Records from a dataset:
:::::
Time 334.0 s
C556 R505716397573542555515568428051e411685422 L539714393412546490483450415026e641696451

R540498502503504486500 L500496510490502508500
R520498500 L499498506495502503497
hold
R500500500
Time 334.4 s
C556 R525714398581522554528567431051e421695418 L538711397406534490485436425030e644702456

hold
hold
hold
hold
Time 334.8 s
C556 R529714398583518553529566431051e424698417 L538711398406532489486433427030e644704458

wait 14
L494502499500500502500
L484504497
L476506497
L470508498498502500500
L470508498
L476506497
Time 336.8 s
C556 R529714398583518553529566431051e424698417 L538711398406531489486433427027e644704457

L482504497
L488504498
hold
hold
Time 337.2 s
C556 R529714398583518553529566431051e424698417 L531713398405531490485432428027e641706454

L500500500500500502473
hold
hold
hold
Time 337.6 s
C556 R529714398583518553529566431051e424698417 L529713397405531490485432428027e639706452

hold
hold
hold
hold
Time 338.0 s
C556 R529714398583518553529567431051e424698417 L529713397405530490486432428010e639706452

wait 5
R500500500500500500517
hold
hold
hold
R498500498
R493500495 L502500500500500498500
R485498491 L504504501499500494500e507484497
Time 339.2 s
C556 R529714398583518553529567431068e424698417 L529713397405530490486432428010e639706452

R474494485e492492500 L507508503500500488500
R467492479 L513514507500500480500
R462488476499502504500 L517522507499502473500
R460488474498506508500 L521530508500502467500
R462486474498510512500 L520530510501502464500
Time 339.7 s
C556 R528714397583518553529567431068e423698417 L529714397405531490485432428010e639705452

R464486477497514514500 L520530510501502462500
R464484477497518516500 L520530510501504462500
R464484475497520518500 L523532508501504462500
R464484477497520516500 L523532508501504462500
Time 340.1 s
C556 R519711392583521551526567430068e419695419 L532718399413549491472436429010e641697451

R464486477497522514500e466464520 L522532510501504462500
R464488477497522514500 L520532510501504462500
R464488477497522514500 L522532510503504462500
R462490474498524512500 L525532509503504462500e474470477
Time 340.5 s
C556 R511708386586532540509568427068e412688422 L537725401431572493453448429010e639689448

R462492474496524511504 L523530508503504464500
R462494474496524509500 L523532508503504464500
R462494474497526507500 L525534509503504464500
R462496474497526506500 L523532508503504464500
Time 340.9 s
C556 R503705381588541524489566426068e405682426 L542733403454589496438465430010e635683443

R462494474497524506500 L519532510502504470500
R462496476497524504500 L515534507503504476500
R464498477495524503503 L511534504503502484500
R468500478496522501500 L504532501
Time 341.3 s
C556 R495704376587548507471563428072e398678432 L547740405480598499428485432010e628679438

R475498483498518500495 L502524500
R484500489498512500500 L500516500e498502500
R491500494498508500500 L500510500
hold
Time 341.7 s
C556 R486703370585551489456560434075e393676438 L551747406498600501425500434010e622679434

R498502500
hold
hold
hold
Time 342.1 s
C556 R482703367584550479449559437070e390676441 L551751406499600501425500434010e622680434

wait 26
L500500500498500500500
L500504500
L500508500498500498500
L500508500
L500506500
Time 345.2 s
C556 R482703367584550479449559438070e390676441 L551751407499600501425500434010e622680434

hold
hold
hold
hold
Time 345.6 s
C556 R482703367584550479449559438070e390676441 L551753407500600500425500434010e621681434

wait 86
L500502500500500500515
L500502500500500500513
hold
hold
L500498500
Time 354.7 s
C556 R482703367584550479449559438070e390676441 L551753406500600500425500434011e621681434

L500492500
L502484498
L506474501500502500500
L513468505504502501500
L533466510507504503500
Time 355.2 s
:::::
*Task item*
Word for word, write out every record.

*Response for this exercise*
Time 334.0 s
C556 R505716397573542555515568428051e411685422 L539714393412546490483450415026e641696451

R540498502503504486500 L500496510490502508500
R520498500 L499498506495502503497
hold
R500500500
Time 334.4 s
C556 R525714398581522554528567431051e421695418 L538711397406534490485436425030e644702456

hold
hold
hold
hold
Time 334.8 s
C556 R529714398583518553529566431051e424698417 L538711398406532489486433427030e644704458

wait 14
L494502499500500502500
L484504497
L476506497
L470508498498502500500
L470508498
L476506497
Time 336.8 s
C556 R529714398583518553529566431051e424698417 L538711398406531489486433427027e644704457

L482504497
L488504498
hold
hold
Time 337.2 s
C556 R529714398583518553529566431051e424698417 L531713398405531490485432428027e641706454

L500500500500500502473
hold
hold
hold
Time 337.6 s
C556 R529714398583518553529566431051e424698417 L529713397405531490485432428027e639706452

hold
hold
hold
hold
Time 338.0 s
C556 R529714398583518553529567431051e424698417 L529713397405530490486432428010e639706452

wait 5
R500500500500500500517
hold
hold
hold
R498500498
R493500495 L502500500500500498500
R485498491 L504504501499500494500e507484497
Time 339.2 s
C556 R529714398583518553529567431068e424698417 L529713397405530490486432428010e639706452

R474494485e492492500 L507508503500500488500
R467492479 L513514507500500480500
R462488476499502504500 L517522507499502473500
R460488474498506508500 L521530508500502467500
R462486474498510512500 L520530510501502464500
Time 339.7 s
C556 R528714397583518553529567431068e423698417 L529714397405531490485432428010e639705452

R464486477497514514500 L520530510501502462500
R464484477497518516500 L520530510501504462500
R464484475497520518500 L523532508501504462500
R464484477497520516500 L523532508501504462500
Time 340.1 s
C556 R519711392583521551526567430068e419695419 L532718399413549491472436429010e641697451

R464486477497522514500e466464520 L522532510501504462500
R464488477497522514500 L520532510501504462500
R464488477497522514500 L522532510503504462500
R462490474498524512500 L525532509503504462500e474470477
Time 340.5 s
C556 R511708386586532540509568427068e412688422 L537725401431572493453448429010e639689448

R462492474496524511504 L523530508503504464500
R462494474496524509500 L523532508503504464500
R462494474497526507500 L525534509503504464500
R462496474497526506500 L523532508503504464500
Time 340.9 s
C556 R503705381588541524489566426068e405682426 L542733403454589496438465430010e635683443

R462494474497524506500 L519532510502504470500
R462496476497524504500 L515534507503504476500
R464498477495524503503 L511534504503502484500
R468500478496522501500 L504532501
Time 341.3 s
C556 R495704376587548507471563428072e398678432 L547740405480598499428485432010e628679438

R475498483498518500495 L502524500
R484500489498512500500 L500516500e498502500
R491500494498508500500 L500510500
hold
Time 341.7 s
C556 R486703370585551489456560434075e393676438 L551747406498600501425500434010e622679434

R498502500
hold
hold
hold
Time 342.1 s
C556 R482703367584550479449559437070e390676441 L551751406499600501425500434010e622680434

wait 26
L500500500498500500500
L500504500
L500508500498500498500
L500508500
L500506500
Time 345.2 s
C556 R482703367584550479449559438070e390676441 L551751407499600501425500434010e622680434

hold
hold
hold
hold
Time 345.6 s
C556 R482703367584550479449559438070e390676441 L551753407500600500425500434010e621681434

wait 86
L500502500500500500515
L500502500500500500513
hold
hold
L500498500
Time 354.7 s
C556 R482703367584550479449559438070e390676441 L551753406500600500425500434011e621681434

L500492500
L502484498
L506474501500502500500
L513468505504502501500
L533466510507504503500
Time 355.2 s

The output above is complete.